A la différence de la consommation classique, le commerce équitable est un mouvement citoyen. Il doit donc accepter la critique en son sein, et y répondre de manière transparente et constructive. S’il n’y a plus prise en compte des avis critiques, alors ce sera vraiment la fin du commerce équitable.
Le mouvement du commerce équitable a besoin d’être ouvert à la critique mais pour évoluer, s’améliorer tout en restant uni face au marché, ne nous trompons pas de combat. Nous travaillons tous pour une même cause et aller jusqu’à remettre en cause la motivation profonde et sincère des équipes de Max Havelaar, de la Direction générale de la concurrence, de la consommation et de la répression des fraudes ou du Ministère qui s’est chargé de la mise en place de la Commission nationale du commerce équitable (CNCE) c’est aller beaucoup, beaucoup trop loin. Nous travaillons bien tous pour un même objectif d’amélioration des termes de l’échange pour les petits producteurs marginalisés dans le monde mais les sensibilités sont différentes d’un acteur à l’autre. Sachons nous respecter, c’est la base du commerce équitable !
Si on se place dans une perspective idéologique anticapitaliste, alors en effet allons tout casser : les multinationales, le marché… et Viva la revolución ! Mais c’est un combat politique d’une autre nature ! Dans « commerce équitable », il y a bien le mot commerce, mais pas le mot marxisme. Ne tombons pas dans la critique de tout, c’est trop facile, souvent très loin de la réalité et totalement stérile, alors qu’il faut tenter de construire pour avancer et trouver les complémentarités. Le monde en a trop besoin.
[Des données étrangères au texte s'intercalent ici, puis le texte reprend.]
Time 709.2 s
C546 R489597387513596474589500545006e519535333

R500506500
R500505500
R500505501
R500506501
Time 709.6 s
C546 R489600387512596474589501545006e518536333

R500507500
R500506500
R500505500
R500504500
N’en déplaise à Monsieur Jacquiau, c’est lui qui participe le mieux au statu quo, via l’opposition du tout contre tout, et par là même à la défense des intérêts des multinationales ou à la frilosité de l’engagement de celles-ci au changement.
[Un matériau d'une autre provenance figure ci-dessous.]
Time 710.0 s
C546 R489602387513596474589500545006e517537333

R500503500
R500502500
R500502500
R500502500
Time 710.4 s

Il faut croire que le commerce équitable a réellement le pouvoir de changer le monde et de supplanter le commerce traditionnel à terme, éventuellement progressivement sur plusieurs générations, mais y croire. Et dans ce cas, il faut bien s’attaquer à tous les opérateurs économiques, y compris la grande distribution et les multinationales. Sinon, comment changer le monde ?
Ce n’est pas parce que les standards de Max Havelaar ou la définition de la CNCE sont insuffisants qu’il faut s’y limiter. Rien n’empêche un acteur économique de faire plus et mieux, ce sont juste des standards minimum qui ont le mérite d’exister. Mais on peut aller beaucoup plus loin, en apportant des garanties supplémentaires aux produits, en intégrant différentes composantes interdépendantes au commerce équitable (l’agriculture biologique, la lutte contre le réchauffement climatique, la préservation de la biodiversité…), en apportant plus que Max Havelaar. Max Havelaar n’est qu’une première étape, un bon début, mais il est clair que ce n’est qu’un début. Nous pouvons aller plus loin et c’est à mon sens ce message d’espoir et de confiance dans l’avenir du commerce équitable qu’il faut délivrer.